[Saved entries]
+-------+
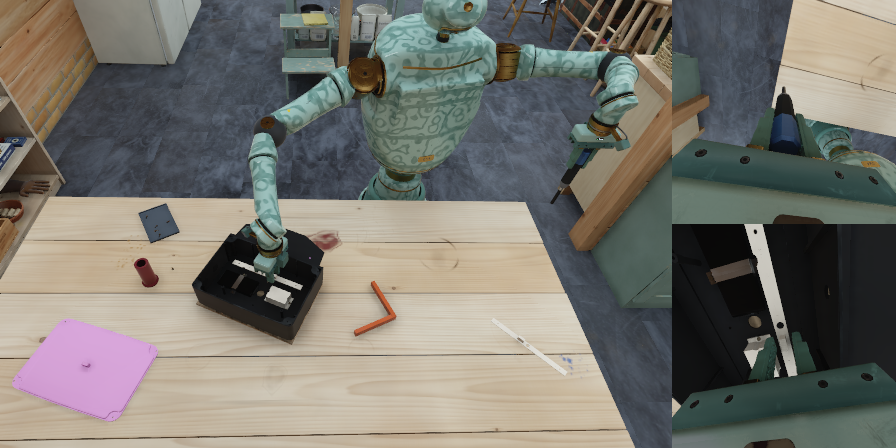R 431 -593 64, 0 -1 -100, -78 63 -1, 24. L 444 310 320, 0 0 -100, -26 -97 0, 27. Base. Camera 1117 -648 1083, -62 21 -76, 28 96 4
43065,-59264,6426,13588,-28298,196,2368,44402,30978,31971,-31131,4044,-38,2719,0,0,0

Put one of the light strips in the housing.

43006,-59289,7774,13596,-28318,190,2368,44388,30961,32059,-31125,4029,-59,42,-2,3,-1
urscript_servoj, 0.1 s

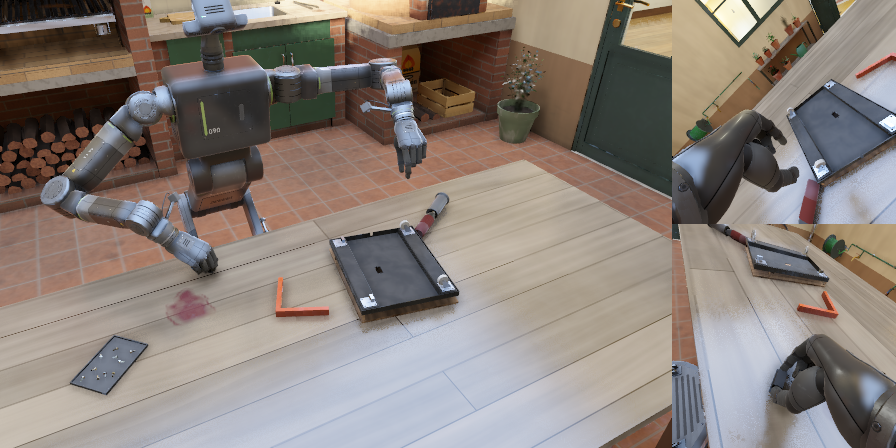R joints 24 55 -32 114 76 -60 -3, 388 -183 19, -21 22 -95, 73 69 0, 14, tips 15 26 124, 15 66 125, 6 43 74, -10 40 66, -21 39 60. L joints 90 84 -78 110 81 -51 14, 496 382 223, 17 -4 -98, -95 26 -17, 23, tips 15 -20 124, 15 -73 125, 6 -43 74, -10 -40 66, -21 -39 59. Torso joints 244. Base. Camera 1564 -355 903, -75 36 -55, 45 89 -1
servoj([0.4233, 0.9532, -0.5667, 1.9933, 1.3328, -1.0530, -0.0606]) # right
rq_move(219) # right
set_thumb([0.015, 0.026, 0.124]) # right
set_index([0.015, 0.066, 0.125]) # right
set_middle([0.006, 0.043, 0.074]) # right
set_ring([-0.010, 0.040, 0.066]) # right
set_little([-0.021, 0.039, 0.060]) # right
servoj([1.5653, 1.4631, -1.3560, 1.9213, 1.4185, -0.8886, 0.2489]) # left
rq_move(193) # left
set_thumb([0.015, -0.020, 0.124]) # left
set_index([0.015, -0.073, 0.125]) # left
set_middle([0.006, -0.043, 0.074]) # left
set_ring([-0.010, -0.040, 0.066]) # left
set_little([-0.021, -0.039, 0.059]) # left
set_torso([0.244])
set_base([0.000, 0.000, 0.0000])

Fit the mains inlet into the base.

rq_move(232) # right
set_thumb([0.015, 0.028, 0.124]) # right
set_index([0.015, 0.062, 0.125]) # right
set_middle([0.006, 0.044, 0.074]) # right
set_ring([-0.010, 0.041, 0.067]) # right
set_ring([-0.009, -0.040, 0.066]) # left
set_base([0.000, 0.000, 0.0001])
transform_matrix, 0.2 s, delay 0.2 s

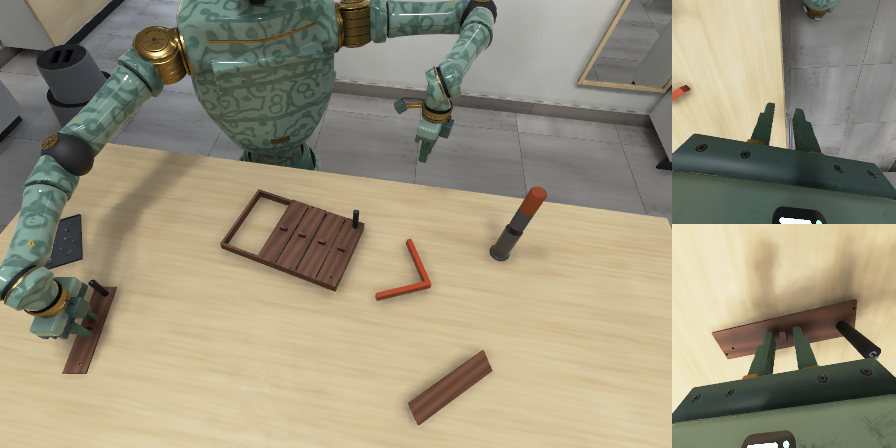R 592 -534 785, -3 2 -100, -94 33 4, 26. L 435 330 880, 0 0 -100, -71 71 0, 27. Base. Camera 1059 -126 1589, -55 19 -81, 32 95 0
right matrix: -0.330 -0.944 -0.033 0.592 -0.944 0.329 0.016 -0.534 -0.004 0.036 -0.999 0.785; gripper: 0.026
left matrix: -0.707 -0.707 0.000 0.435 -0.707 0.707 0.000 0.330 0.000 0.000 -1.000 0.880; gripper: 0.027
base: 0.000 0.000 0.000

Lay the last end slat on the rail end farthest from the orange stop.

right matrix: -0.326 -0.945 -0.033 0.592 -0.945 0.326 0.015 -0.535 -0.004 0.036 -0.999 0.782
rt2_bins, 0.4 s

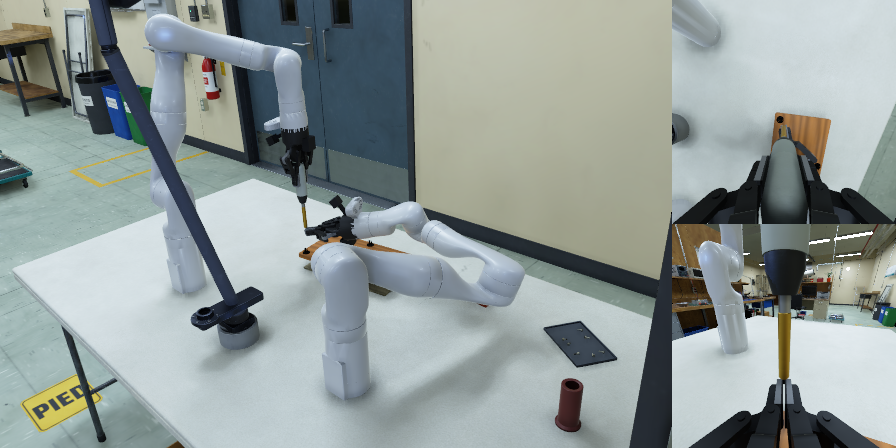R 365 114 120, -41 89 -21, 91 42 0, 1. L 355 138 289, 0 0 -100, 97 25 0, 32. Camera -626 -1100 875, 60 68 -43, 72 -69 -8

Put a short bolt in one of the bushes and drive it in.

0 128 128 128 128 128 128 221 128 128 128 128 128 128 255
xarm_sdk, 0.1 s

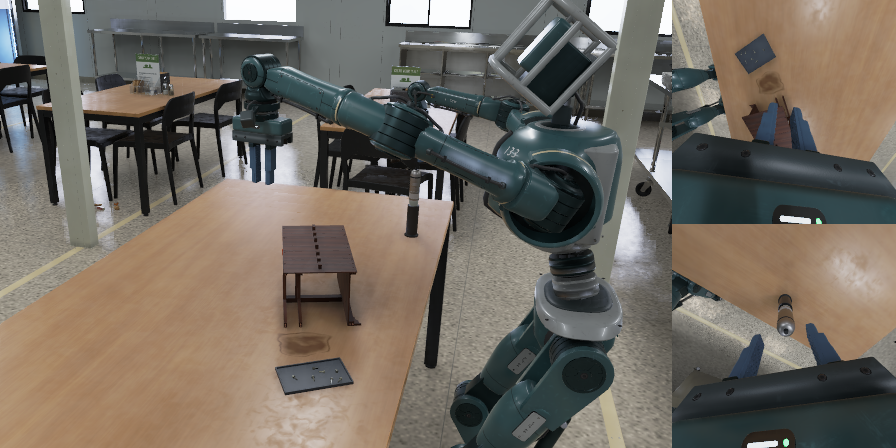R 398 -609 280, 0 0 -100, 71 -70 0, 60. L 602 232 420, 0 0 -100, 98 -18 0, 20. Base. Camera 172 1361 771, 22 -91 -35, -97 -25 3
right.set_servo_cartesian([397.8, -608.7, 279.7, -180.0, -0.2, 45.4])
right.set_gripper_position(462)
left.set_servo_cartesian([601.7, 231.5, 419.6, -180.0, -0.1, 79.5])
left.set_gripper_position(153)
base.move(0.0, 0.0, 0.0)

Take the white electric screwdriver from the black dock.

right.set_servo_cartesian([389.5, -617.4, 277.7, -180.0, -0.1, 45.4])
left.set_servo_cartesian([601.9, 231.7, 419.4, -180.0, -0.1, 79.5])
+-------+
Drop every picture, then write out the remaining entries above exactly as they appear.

R 431 -593 64, 0 -1 -100, -78 63 -1, 24. L 444 310 320, 0 0 -100, -26 -97 0, 27. Base. Camera 1117 -648 1083, -62 21 -76, 28 96 4
43065,-59264,6426,13588,-28298,196,2368,44402,30978,31971,-31131,4044,-38,2719,0,0,0

Put one of the light strips in the housing.

43006,-59289,7774,13596,-28318,190,2368,44388,30961,32059,-31125,4029,-59,42,-2,3,-1
urscript_servoj, 0.1 s

R joints 24 55 -32 114 76 -60 -3, 388 -183 19, -21 22 -95, 73 69 0, 14, tips 15 26 124, 15 66 125, 6 43 74, -10 40 66, -21 39 60. L joints 90 84 -78 110 81 -51 14, 496 382 223, 17 -4 -98, -95 26 -17, 23, tips 15 -20 124, 15 -73 125, 6 -43 74, -10 -40 66, -21 -39 59. Torso joints 244. Base. Camera 1564 -355 903, -75 36 -55, 45 89 -1
servoj([0.4233, 0.9532, -0.5667, 1.9933, 1.3328, -1.0530, -0.0606]) # right
rq_move(219) # right
set_thumb([0.015, 0.026, 0.124]) # right
set_index([0.015, 0.066, 0.125]) # right
set_middle([0.006, 0.043, 0.074]) # right
set_ring([-0.010, 0.040, 0.066]) # right
set_little([-0.021, 0.039, 0.060]) # right
servoj([1.5653, 1.4631, -1.3560, 1.9213, 1.4185, -0.8886, 0.2489]) # left
rq_move(193) # left
set_thumb([0.015, -0.020, 0.124]) # left
set_index([0.015, -0.073, 0.125]) # left
set_middle([0.006, -0.043, 0.074]) # left
set_ring([-0.010, -0.040, 0.066]) # left
set_little([-0.021, -0.039, 0.059]) # left
set_torso([0.244])
set_base([0.000, 0.000, 0.0000])

Fit the mains inlet into the base.

rq_move(232) # right
set_thumb([0.015, 0.028, 0.124]) # right
set_index([0.015, 0.062, 0.125]) # right
set_middle([0.006, 0.044, 0.074]) # right
set_ring([-0.010, 0.041, 0.067]) # right
set_ring([-0.009, -0.040, 0.066]) # left
set_base([0.000, 0.000, 0.0001])
transform_matrix, 0.2 s, delay 0.2 s

R 592 -534 785, -3 2 -100, -94 33 4, 26. L 435 330 880, 0 0 -100, -71 71 0, 27. Base. Camera 1059 -126 1589, -55 19 -81, 32 95 0
right matrix: -0.330 -0.944 -0.033 0.592 -0.944 0.329 0.016 -0.534 -0.004 0.036 -0.999 0.785; gripper: 0.026
left matrix: -0.707 -0.707 0.000 0.435 -0.707 0.707 0.000 0.330 0.000 0.000 -1.000 0.880; gripper: 0.027
base: 0.000 0.000 0.000

Lay the last end slat on the rail end farthest from the orange stop.

right matrix: -0.326 -0.945 -0.033 0.592 -0.945 0.326 0.015 -0.535 -0.004 0.036 -0.999 0.782
rt2_bins, 0.4 s

R 365 114 120, -41 89 -21, 91 42 0, 1. L 355 138 289, 0 0 -100, 97 25 0, 32. Camera -626 -1100 875, 60 68 -43, 72 -69 -8

Put a short bolt in one of the bushes and drive it in.

0 128 128 128 128 128 128 221 128 128 128 128 128 128 255
xarm_sdk, 0.1 s

R 398 -609 280, 0 0 -100, 71 -70 0, 60. L 602 232 420, 0 0 -100, 98 -18 0, 20. Base. Camera 172 1361 771, 22 -91 -35, -97 -25 3
right.set_servo_cartesian([397.8, -608.7, 279.7, -180.0, -0.2, 45.4])
right.set_gripper_position(462)
left.set_servo_cartesian([601.7, 231.5, 419.6, -180.0, -0.1, 79.5])
left.set_gripper_position(153)
base.move(0.0, 0.0, 0.0)

Take the white electric screwdriver from the black dock.

right.set_servo_cartesian([389.5, -617.4, 277.7, -180.0, -0.1, 45.4])
left.set_servo_cartesian([601.9, 231.7, 419.4, -180.0, -0.1, 79.5])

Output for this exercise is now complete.